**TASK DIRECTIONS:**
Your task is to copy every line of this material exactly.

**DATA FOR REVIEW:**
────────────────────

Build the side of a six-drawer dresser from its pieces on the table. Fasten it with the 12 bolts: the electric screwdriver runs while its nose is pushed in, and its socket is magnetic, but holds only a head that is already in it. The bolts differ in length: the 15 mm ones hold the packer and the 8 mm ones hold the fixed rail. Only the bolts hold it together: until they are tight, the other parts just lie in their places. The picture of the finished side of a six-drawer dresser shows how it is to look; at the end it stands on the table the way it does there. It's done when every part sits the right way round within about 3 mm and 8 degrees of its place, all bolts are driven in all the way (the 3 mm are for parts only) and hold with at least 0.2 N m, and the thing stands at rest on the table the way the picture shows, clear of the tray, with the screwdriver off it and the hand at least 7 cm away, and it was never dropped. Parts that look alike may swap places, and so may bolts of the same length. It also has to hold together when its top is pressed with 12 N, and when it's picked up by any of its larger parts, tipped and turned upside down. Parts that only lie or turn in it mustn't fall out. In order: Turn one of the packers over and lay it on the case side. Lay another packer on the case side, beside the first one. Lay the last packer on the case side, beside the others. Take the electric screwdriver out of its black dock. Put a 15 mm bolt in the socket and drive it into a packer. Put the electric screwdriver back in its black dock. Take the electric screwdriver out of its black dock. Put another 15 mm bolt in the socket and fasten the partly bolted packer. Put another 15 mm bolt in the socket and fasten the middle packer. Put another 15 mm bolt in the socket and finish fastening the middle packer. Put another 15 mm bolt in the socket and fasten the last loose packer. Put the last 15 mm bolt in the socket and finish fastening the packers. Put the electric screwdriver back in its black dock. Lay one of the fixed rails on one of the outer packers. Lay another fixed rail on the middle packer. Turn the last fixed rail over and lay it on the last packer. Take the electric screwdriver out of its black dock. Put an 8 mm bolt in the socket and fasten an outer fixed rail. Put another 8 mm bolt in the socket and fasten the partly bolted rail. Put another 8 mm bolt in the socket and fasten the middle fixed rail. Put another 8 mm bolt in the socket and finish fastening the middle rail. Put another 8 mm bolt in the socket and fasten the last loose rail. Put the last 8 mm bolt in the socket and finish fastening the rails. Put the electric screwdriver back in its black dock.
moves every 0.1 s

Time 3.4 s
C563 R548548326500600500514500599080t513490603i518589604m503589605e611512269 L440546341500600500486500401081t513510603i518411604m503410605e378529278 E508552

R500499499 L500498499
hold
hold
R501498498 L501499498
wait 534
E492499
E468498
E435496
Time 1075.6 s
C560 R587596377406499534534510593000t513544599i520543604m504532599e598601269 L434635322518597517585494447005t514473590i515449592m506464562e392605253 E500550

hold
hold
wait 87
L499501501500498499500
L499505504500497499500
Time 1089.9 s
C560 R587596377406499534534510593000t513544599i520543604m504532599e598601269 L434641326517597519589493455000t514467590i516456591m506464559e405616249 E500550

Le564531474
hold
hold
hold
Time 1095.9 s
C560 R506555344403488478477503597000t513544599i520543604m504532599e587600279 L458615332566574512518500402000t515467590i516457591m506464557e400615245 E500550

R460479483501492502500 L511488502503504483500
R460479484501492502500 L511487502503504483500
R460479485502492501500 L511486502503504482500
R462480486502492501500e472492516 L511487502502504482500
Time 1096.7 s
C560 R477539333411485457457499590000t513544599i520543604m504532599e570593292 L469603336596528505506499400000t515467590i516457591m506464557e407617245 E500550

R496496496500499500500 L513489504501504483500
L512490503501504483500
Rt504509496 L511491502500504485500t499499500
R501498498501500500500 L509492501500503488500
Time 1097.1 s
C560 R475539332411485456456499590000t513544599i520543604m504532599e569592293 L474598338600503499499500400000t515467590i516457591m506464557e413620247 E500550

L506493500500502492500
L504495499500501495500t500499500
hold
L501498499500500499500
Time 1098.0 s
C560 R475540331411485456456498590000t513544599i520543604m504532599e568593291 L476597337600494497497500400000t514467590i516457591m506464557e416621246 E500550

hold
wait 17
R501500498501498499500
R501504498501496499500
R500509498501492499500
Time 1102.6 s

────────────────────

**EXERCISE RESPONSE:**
Build the side of a six-drawer dresser from its pieces on the table. Fasten it with the 12 bolts: the electric screwdriver runs while its nose is pushed in, and its socket is magnetic, but holds only a head that is already in it. The bolts differ in length: the 15 mm ones hold the packer and the 8 mm ones hold the fixed rail. Only the bolts hold it together: until they are tight, the other parts just lie in their places. The picture of the finished side of a six-drawer dresser shows how it is to look; at the end it stands on the table the way it does there. It's done when every part sits the right way round within about 3 mm and 8 degrees of its place, all bolts are driven in all the way (the 3 mm are for parts only) and hold with at least 0.2 N m, and the thing stands at rest on the table the way the picture shows, clear of the tray, with the screwdriver off it and the hand at least 7 cm away, and it was never dropped. Parts that look alike may swap places, and so may bolts of the same length. It also has to hold together when its top is pressed with 12 N, and when it's picked up by any of its larger parts, tipped and turned upside down. Parts that only lie or turn in it mustn't fall out. In order: Turn one of the packers over and lay it on the case side. Lay another packer on the case side, beside the first one. Lay the last packer on the case side, beside the others. Take the electric screwdriver out of its black dock. Put a 15 mm bolt in the socket and drive it into a packer. Put the electric screwdriver back in its black dock. Take the electric screwdriver out of its black dock. Put another 15 mm bolt in the socket and fasten the partly bolted packer. Put another 15 mm bolt in the socket and fasten the middle packer. Put another 15 mm bolt in the socket and finish fastening the middle packer. Put another 15 mm bolt in the socket and fasten the last loose packer. Put the last 15 mm bolt in the socket and finish fastening the packers. Put the electric screwdriver back in its black dock. Lay one of the fixed rails on one of the outer packers. Lay another fixed rail on the middle packer. Turn the last fixed rail over and lay it on the last packer. Take the electric screwdriver out of its black dock. Put an 8 mm bolt in the socket and fasten an outer fixed rail. Put another 8 mm bolt in the socket and fasten the partly bolted rail. Put another 8 mm bolt in the socket and fasten the middle fixed rail. Put another 8 mm bolt in the socket and finish fastening the middle rail. Put another 8 mm bolt in the socket and fasten the last loose rail. Put the last 8 mm bolt in the socket and finish fastening the rails. Put the electric screwdriver back in its black dock.
moves every 0.1 s

Time 3.4 s
C563 R548548326500600500514500599080t513490603i518589604m503589605e611512269 L440546341500600500486500401081t513510603i518411604m503410605e378529278 E508552

R500499499 L500498499
hold
hold
R501498498 L501499498
wait 534
E492499
E468498
E435496
Time 1075.6 s
C560 R587596377406499534534510593000t513544599i520543604m504532599e598601269 L434635322518597517585494447005t514473590i515449592m506464562e392605253 E500550

hold
hold
wait 87
L499501501500498499500
L499505504500497499500
Time 1089.9 s
C560 R587596377406499534534510593000t513544599i520543604m504532599e598601269 L434641326517597519589493455000t514467590i516456591m506464559e405616249 E500550

Le564531474
hold
hold
hold
Time 1095.9 s
C560 R506555344403488478477503597000t513544599i520543604m504532599e587600279 L458615332566574512518500402000t515467590i516457591m506464557e400615245 E500550

R460479483501492502500 L511488502503504483500
R460479484501492502500 L511487502503504483500
R460479485502492501500 L511486502503504482500
R462480486502492501500e472492516 L511487502502504482500
Time 1096.7 s
C560 R477539333411485457457499590000t513544599i520543604m504532599e570593292 L469603336596528505506499400000t515467590i516457591m506464557e407617245 E500550

R496496496500499500500 L513489504501504483500
L512490503501504483500
Rt504509496 L511491502500504485500t499499500
R501498498501500500500 L509492501500503488500
Time 1097.1 s
C560 R475539332411485456456499590000t513544599i520543604m504532599e569592293 L474598338600503499499500400000t515467590i516457591m506464557e413620247 E500550

L506493500500502492500
L504495499500501495500t500499500
hold
L501498499500500499500
Time 1098.0 s
C560 R475540331411485456456498590000t513544599i520543604m504532599e568593291 L476597337600494497497500400000t514467590i516457591m506464557e416621246 E500550

hold
wait 17
R501500498501498499500
R501504498501496499500
R500509498501492499500
Time 1102.6 s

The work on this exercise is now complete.